Initial commit of AI pipeline

fd33333 about 2 months ago

11 kB

	import os
	import numpy as np
	import requests
	import cv2
	from skimage import feature
	from io import BytesIO
	import traceback

	from flask import Flask, request, jsonify
	from PIL import Image

	# ---- Import deep learning libraries for models ----
	import torch
	from transformers import AutoProcessor, AutoModelForZeroShotObjectDetection, AutoTokenizer, AutoModel
	from segment_anything import SamPredictor, sam_model_registry

	# ---- Configuration ----
	app = Flask(__name__)

	# Weights for combining feature scores. They must sum to 1.0
	FEATURE_WEIGHTS = {
	"shape": 0.5,
	"color": 0.25,
	"texture": 0.25
	}

	# ---- Load Models ----
	print("="*50)
	print("🚀 Initializing application and loading models...")
	device_name = os.environ.get("device", "cpu")
	device = torch.device('cuda' if 'cuda' in device_name and torch.cuda.is_available() else 'cpu')
	print(f"🧠 Using device: {device}")

	print("...Loading Grounding DINO model...")
	gnd_model_id = "IDEA-Research/grounding-dino-tiny"
	processor_gnd = AutoProcessor.from_pretrained(gnd_model_id)
	model_gnd = AutoModelForZeroShotObjectDetection.from_pretrained(gnd_model_id).to(device)

	print("...Loading Segment Anything (SAM) model...")
	sam_checkpoint = "sam_vit_b_01ec64.pth"
	sam_model = sam_model_registry["vit_b"](checkpoint=sam_checkpoint).to(device)
	predictor = SamPredictor(sam_model)

	print("...Loading BGE model for text embeddings...")
	bge_model_id = "BAAI/bge-small-en-v1.5"
	tokenizer_text = AutoTokenizer.from_pretrained(bge_model_id)
	model_text = AutoModel.from_pretrained(bge_model_id).to(device)
	print("✅ All models loaded successfully.")
	print("="*50)


	# ---- Helper Functions ----

	def get_canonical_label(object_name_phrase: str) -> str:
	print(f"\n [Label] Extracting label for: '{object_name_phrase}'")
	label = object_name_phrase.strip().lower().split()[-1]
	label = ''.join(filter(str.isalpha, label))
	print(f" [Label] ✅ Extracted label: '{label}'")
	return label if label else "unknown"

	def download_image_from_url(image_url: str) -> Image.Image:
	print(f" [Download] Downloading image from: {image_url[:80]}...")
	response = requests.get(image_url)
	response.raise_for_status()
	image = Image.open(BytesIO(response.content))
	print(" [Download] ✅ Image downloaded successfully.")
	return image

	def detect_and_crop(image: Image.Image, object_name: str) -> Image.Image:
	print(f"\n [Detect & Crop] Starting detection for object: '{object_name}'")
	image_np = np.array(image.convert("RGB"))
	height, width = image_np.shape[:2]
	prompt = [[f"a {object_name}"]]
	inputs = processor_gnd(images=image, text=prompt, return_tensors="pt").to(device)
	with torch.no_grad():
	outputs = model_gnd(**inputs)
	results = processor_gnd.post_process_grounded_object_detection(
	outputs, inputs.input_ids, box_threshold=0.4, text_threshold=0.3, target_sizes=[(height, width)]
	)
	if not results or len(results[0]['boxes']) == 0:
	print(" [Detect & Crop] ⚠ Warning: Grounding DINO did not detect the object.
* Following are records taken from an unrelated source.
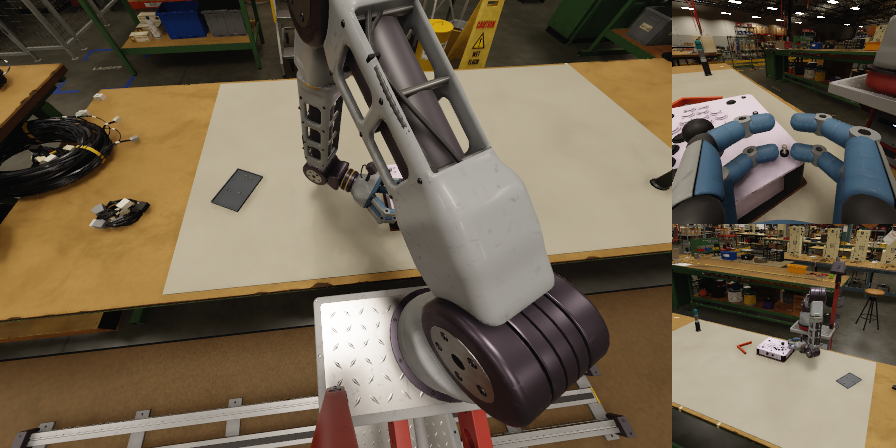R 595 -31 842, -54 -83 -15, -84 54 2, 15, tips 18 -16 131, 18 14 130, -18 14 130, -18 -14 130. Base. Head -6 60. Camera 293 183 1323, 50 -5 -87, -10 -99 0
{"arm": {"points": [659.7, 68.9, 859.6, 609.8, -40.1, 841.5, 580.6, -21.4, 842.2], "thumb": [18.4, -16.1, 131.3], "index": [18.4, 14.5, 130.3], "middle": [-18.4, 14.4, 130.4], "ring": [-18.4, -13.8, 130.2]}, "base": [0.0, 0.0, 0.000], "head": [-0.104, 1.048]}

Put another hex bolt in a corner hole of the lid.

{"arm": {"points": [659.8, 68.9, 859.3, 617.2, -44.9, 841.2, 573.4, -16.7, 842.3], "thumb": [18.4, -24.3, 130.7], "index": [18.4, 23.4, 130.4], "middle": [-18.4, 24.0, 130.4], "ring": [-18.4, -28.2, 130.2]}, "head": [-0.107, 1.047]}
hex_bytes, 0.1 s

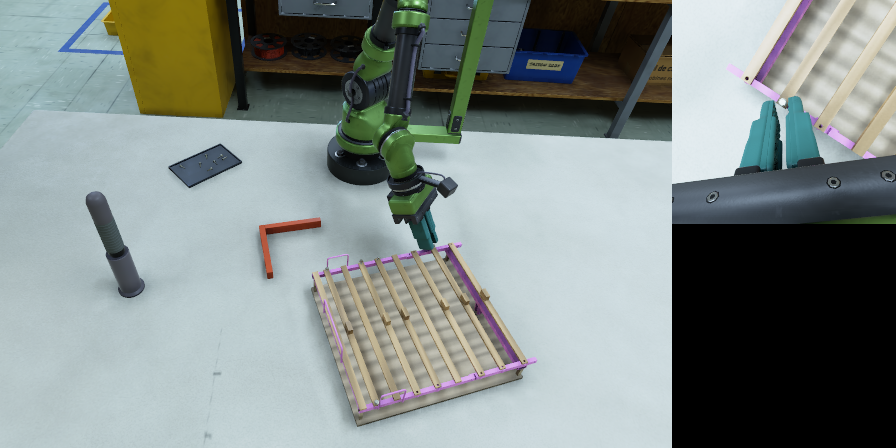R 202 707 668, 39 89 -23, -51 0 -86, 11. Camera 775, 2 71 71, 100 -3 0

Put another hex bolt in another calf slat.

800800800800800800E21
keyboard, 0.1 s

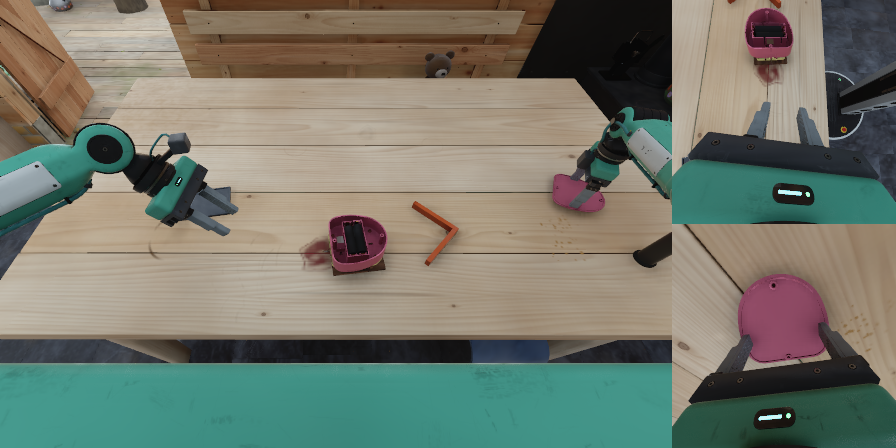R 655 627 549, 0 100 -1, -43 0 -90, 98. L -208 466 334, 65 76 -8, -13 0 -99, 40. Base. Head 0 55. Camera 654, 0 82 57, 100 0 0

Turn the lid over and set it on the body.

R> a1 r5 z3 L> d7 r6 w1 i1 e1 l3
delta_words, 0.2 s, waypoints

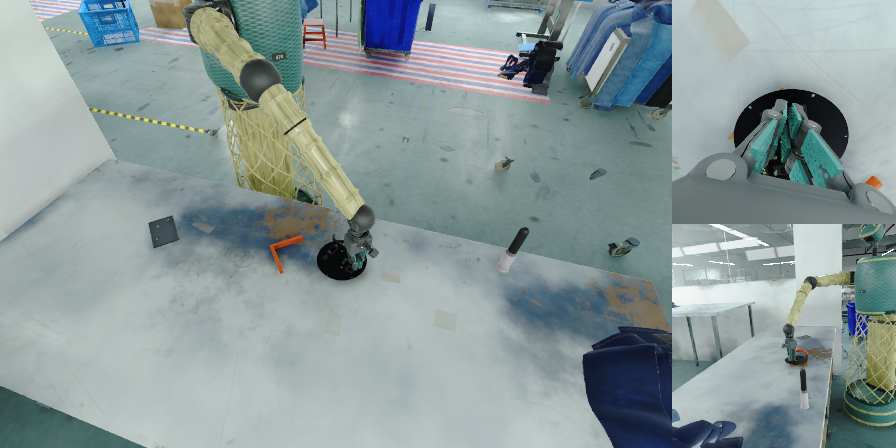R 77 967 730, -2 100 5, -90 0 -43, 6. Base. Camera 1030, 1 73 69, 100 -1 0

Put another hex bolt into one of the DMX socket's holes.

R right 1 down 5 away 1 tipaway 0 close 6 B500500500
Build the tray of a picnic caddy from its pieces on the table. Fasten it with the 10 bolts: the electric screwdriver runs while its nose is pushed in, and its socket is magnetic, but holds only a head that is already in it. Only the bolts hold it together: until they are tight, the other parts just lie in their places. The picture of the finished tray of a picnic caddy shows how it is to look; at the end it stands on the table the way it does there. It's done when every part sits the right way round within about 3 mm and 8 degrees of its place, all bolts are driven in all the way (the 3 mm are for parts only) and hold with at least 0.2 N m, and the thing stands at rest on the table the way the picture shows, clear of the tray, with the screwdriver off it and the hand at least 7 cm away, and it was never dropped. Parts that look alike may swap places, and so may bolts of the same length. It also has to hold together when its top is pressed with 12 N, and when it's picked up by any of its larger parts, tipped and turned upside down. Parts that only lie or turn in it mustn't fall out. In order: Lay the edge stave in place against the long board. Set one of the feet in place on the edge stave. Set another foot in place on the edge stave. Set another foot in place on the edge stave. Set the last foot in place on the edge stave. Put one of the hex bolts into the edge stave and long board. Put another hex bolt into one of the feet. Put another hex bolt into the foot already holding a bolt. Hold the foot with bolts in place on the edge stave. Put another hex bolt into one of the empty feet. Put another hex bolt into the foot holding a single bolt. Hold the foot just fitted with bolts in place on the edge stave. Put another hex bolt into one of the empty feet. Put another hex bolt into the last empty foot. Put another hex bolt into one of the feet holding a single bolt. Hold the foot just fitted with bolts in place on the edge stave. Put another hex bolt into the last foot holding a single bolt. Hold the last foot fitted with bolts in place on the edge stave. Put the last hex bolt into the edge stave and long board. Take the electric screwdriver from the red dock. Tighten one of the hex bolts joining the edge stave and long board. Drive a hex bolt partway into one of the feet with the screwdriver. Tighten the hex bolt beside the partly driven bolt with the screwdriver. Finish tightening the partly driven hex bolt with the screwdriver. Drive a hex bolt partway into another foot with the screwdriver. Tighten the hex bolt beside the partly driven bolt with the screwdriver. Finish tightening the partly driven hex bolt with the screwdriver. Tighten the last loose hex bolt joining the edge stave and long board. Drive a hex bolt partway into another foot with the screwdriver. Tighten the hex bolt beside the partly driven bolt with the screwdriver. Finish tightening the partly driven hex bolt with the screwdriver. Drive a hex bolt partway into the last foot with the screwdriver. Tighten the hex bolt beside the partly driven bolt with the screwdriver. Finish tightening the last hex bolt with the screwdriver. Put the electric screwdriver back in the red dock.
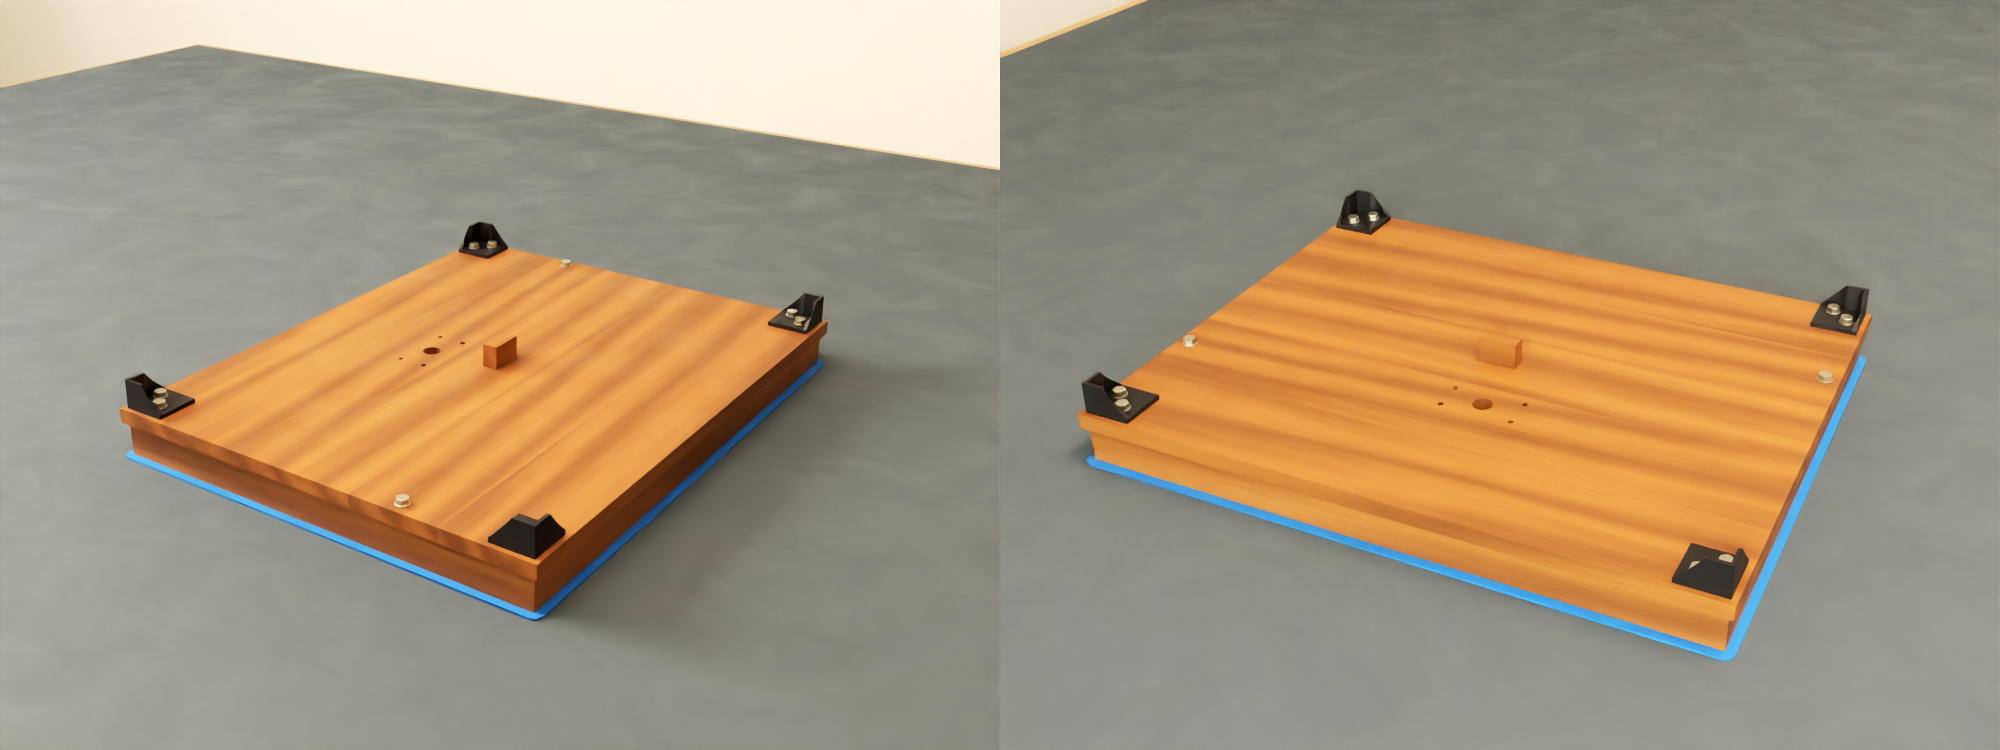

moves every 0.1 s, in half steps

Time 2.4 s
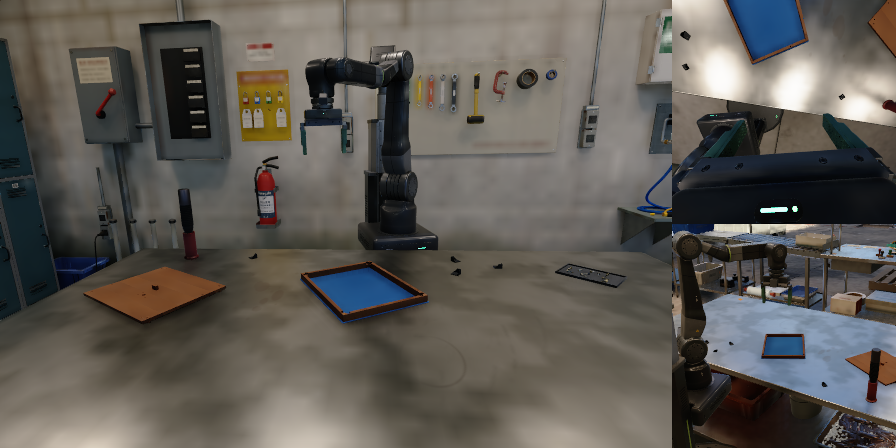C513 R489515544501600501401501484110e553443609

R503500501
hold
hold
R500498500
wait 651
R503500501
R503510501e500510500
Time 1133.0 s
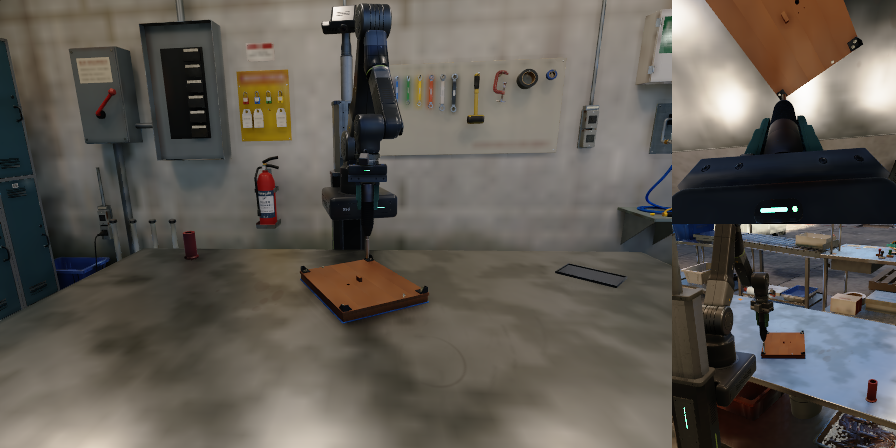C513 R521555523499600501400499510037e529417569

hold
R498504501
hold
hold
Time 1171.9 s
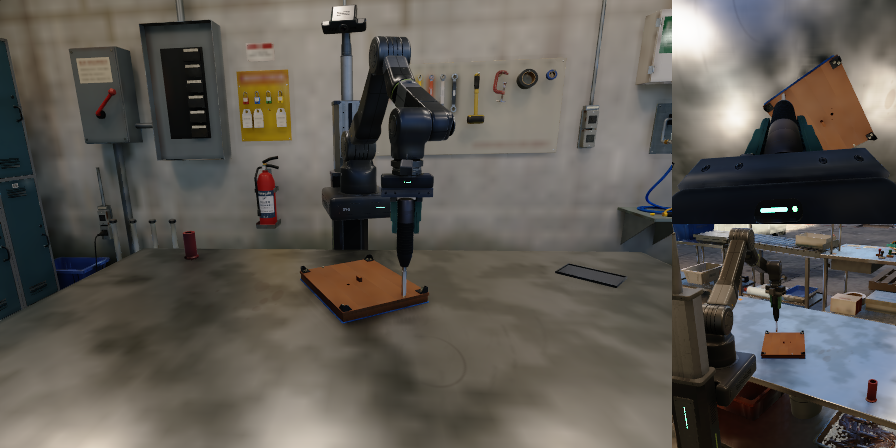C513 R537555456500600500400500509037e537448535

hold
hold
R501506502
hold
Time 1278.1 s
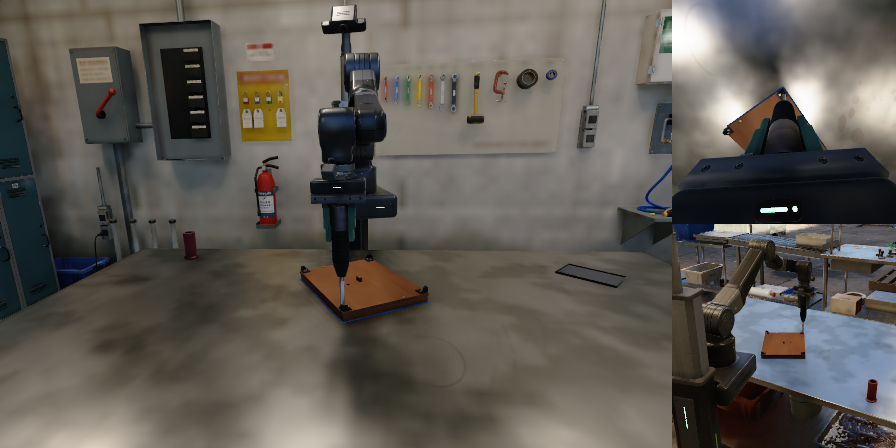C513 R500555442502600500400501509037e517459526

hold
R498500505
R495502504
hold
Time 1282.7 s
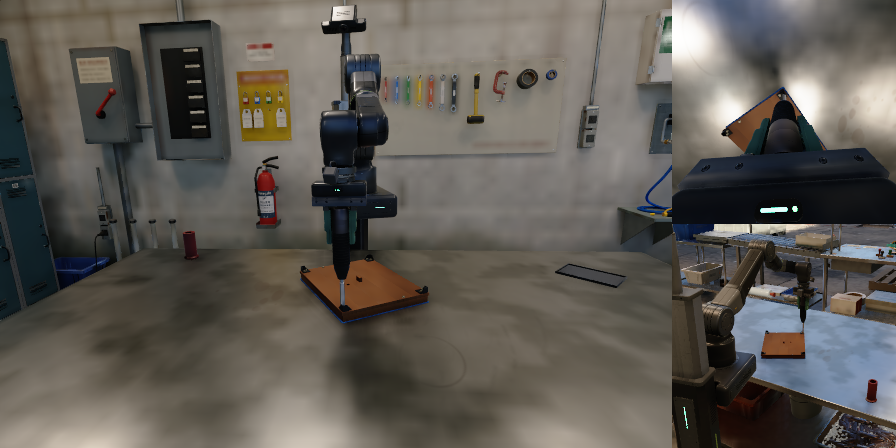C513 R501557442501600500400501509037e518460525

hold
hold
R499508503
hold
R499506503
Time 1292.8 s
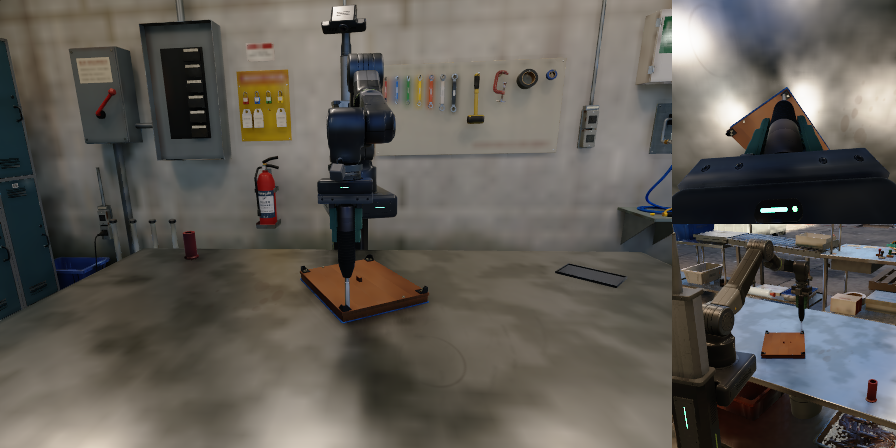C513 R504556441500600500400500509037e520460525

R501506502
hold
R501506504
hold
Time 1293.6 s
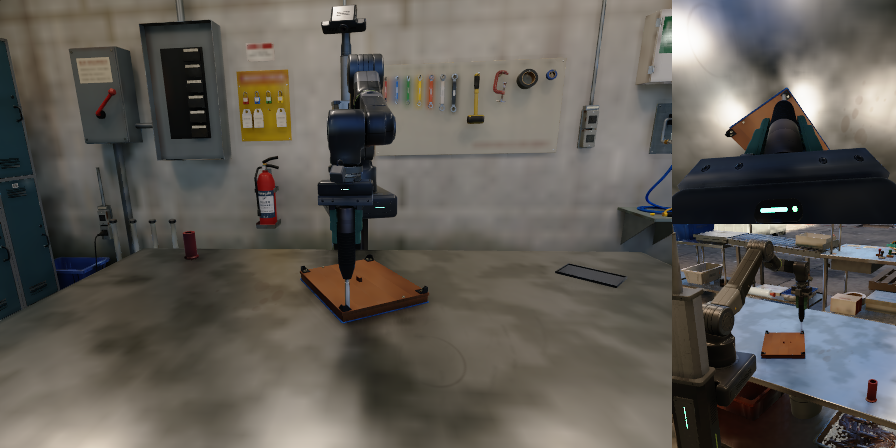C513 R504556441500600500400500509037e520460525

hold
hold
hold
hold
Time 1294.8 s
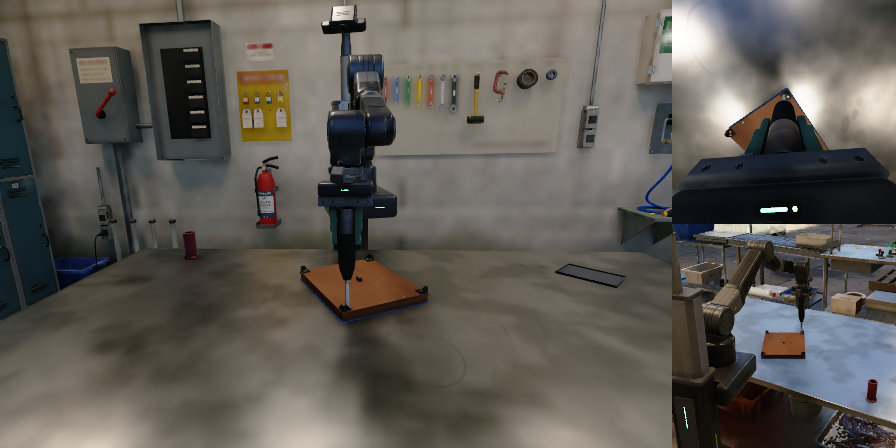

Using full image.")
	return image
	result = results[0]
	scores = result['scores']
	max_idx = int(torch.argmax(scores))
	box = result['boxes'][max_idx].cpu().numpy().astype(int)
	print(f" [Detect & Crop] ✅ Object detected with confidence: {scores[max_idx]:.2f}, Box: {box}")
	x1, y1, x2, y2 = box

	predictor.set_image(image_np)
	box_prompt = np.array([[x1, y1, x2, y2]])
	masks, _, _ = predictor.predict(box=box_prompt, multimask_output=False)
	mask = masks[0]

	mask_bool = mask > 0
	cropped_img_rgba = np.zeros((height, width, 4), dtype=np.uint8)
	cropped_img_rgba[:, :, :3] = image_np
	cropped_img_rgba[:, :, 3] = mask_bool * 255

	cropped_img_rgba = cropped_img_rgba[y1:y2, x1:x2]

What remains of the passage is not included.